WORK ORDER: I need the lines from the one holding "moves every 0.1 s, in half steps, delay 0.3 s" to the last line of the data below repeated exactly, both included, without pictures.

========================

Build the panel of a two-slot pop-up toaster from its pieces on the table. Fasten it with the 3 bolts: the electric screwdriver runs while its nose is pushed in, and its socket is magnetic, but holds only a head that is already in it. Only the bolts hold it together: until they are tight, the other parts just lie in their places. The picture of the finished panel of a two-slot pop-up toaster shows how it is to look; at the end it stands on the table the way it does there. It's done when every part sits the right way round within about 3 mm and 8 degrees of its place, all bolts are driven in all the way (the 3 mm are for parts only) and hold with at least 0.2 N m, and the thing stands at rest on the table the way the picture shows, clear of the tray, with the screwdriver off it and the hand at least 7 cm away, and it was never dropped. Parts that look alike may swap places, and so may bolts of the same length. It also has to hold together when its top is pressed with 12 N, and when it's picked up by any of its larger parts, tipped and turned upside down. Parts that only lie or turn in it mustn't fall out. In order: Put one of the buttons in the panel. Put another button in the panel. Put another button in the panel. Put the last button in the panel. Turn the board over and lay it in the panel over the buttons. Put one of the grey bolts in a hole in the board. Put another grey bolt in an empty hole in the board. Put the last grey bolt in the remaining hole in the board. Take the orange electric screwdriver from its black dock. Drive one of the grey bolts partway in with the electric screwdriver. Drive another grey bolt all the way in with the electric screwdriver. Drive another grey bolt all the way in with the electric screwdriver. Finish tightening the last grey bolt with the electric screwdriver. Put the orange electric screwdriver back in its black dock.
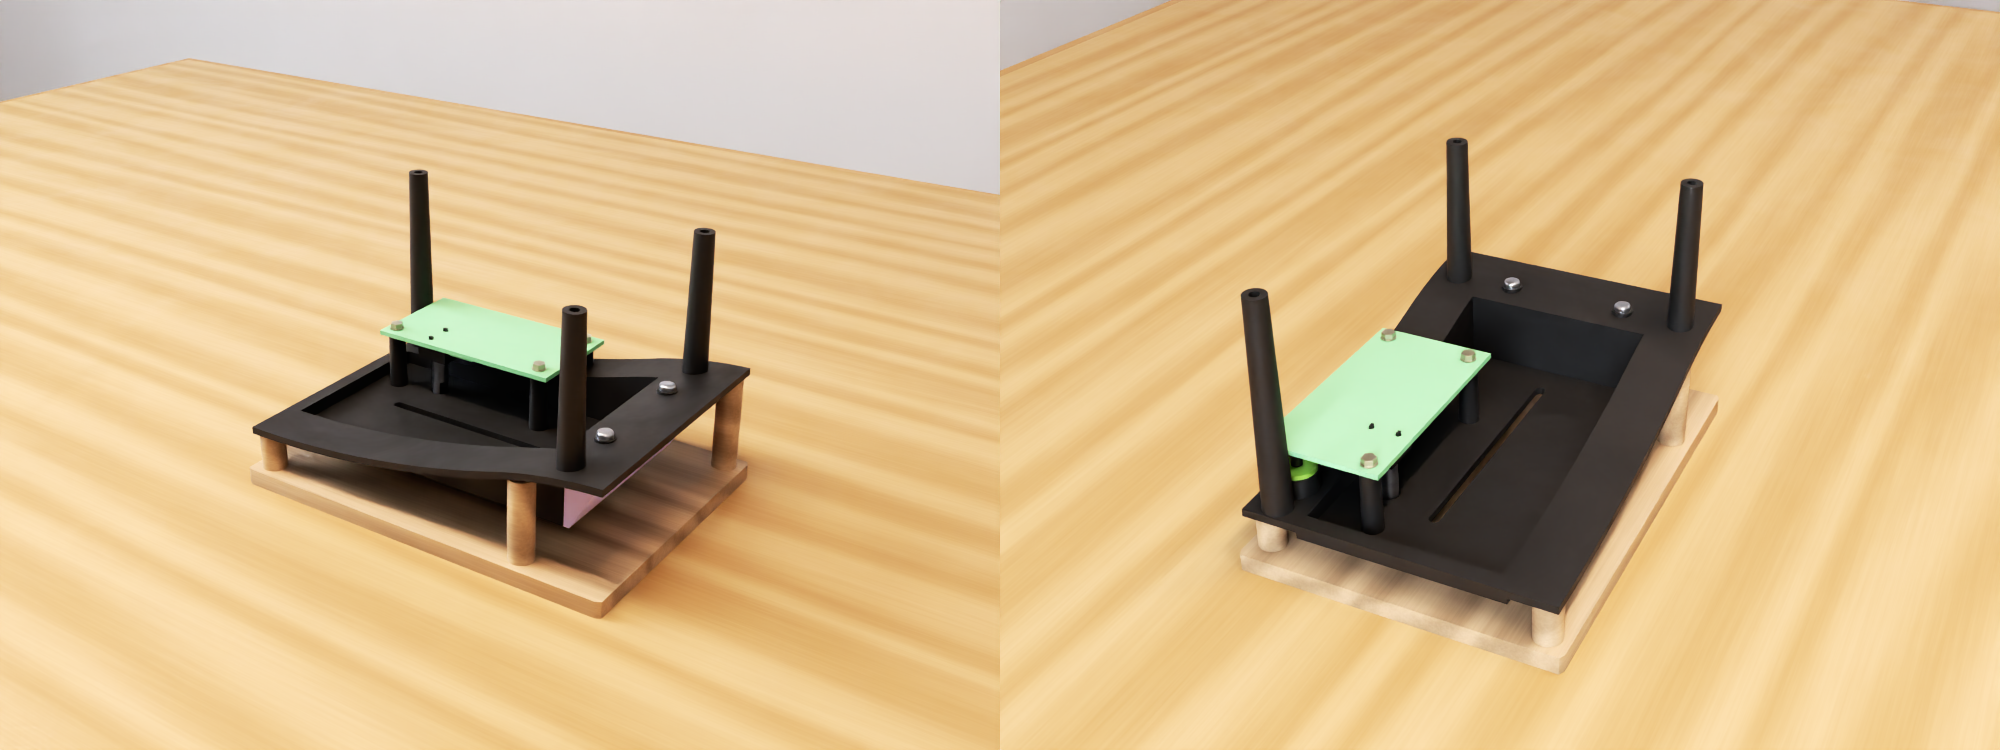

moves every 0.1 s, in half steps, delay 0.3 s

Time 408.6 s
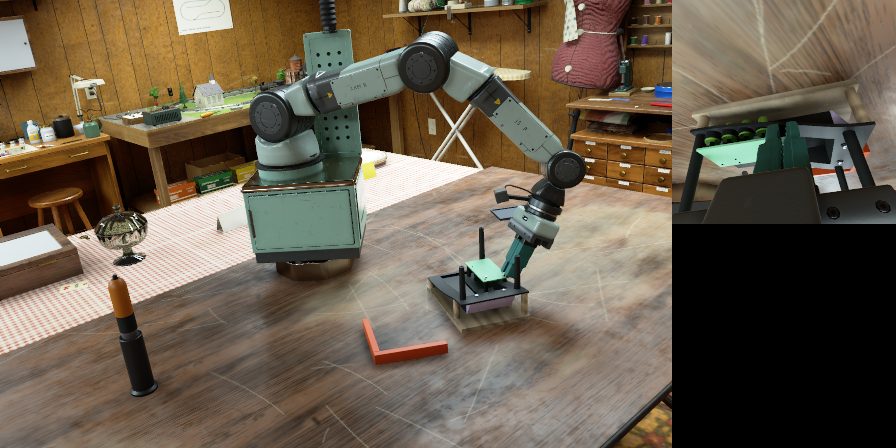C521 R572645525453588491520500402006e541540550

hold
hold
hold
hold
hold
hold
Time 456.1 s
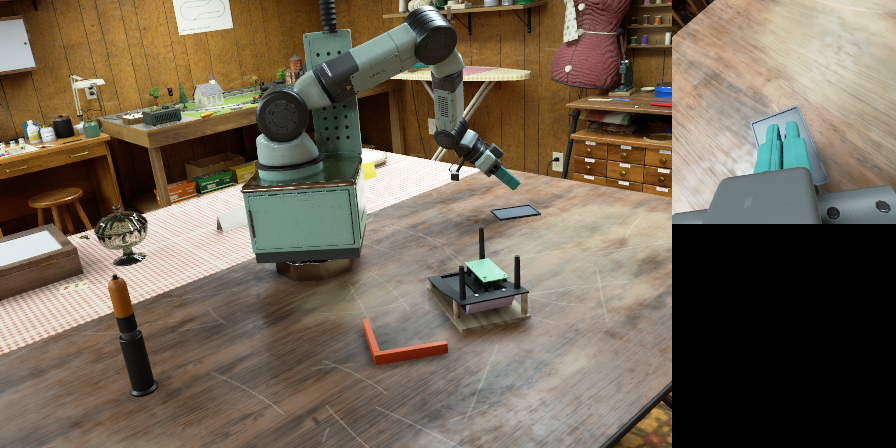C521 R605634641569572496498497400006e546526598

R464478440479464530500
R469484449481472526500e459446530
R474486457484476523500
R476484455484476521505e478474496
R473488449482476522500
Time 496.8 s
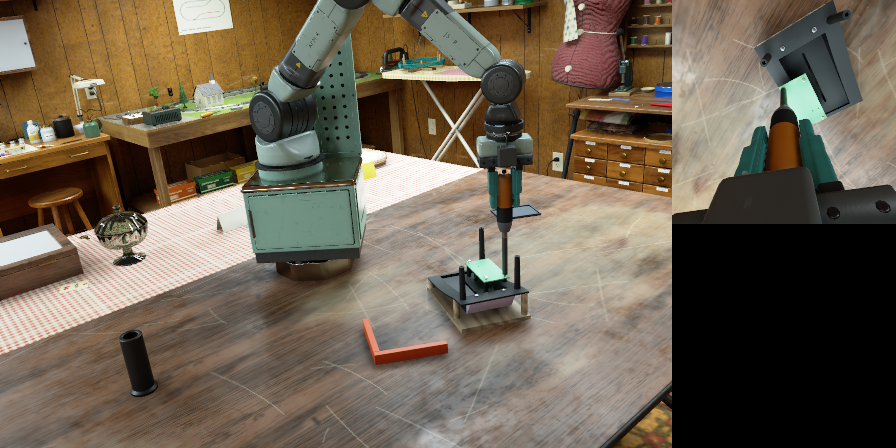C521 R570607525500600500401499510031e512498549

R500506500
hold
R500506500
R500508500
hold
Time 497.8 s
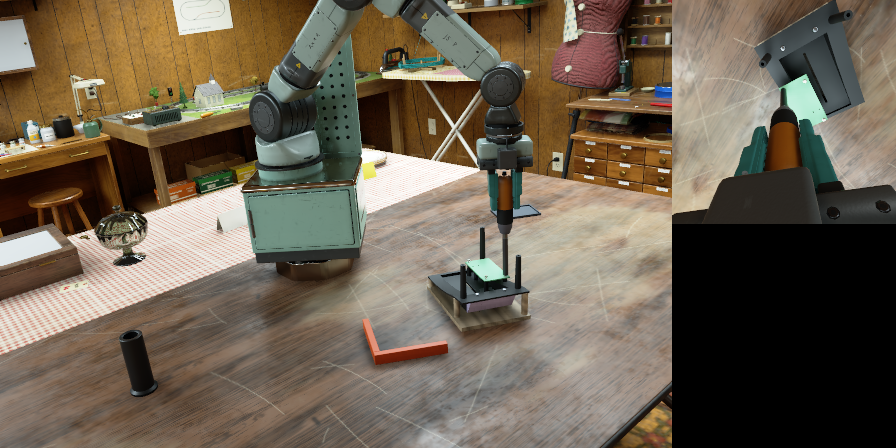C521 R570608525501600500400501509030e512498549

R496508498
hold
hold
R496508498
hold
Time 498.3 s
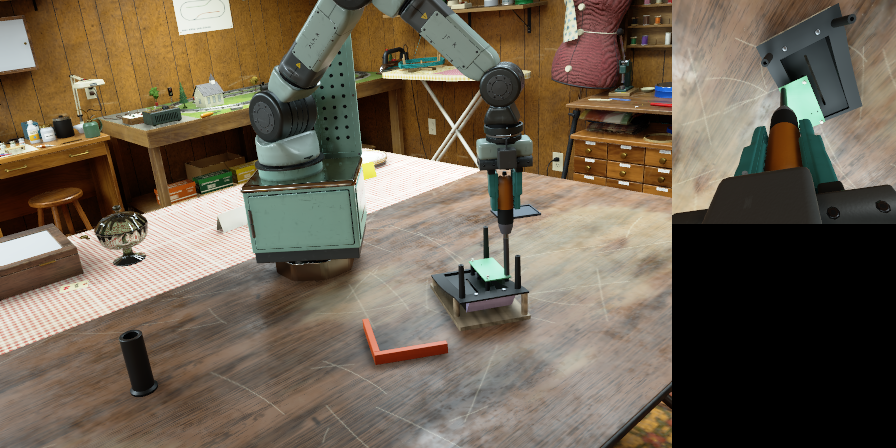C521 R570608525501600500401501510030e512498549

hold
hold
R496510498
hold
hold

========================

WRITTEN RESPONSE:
moves every 0.1 s, in half steps, delay 0.3 s

Time 408.6 s
C521 R572645525453588491520500402006e541540550

hold
hold
hold
hold
hold
hold
Time 456.1 s
C521 R605634641569572496498497400006e546526598

R464478440479464530500
R469484449481472526500e459446530
R474486457484476523500
R476484455484476521505e478474496
R473488449482476522500
Time 496.8 s
C521 R570607525500600500401499510031e512498549

R500506500
hold
R500506500
R500508500
hold
Time 497.8 s
C521 R570608525501600500400501509030e512498549

R496508498
hold
hold
R496508498
hold
Time 498.3 s
C521 R570608525501600500401501510030e512498549

hold
hold
R496510498
hold
hold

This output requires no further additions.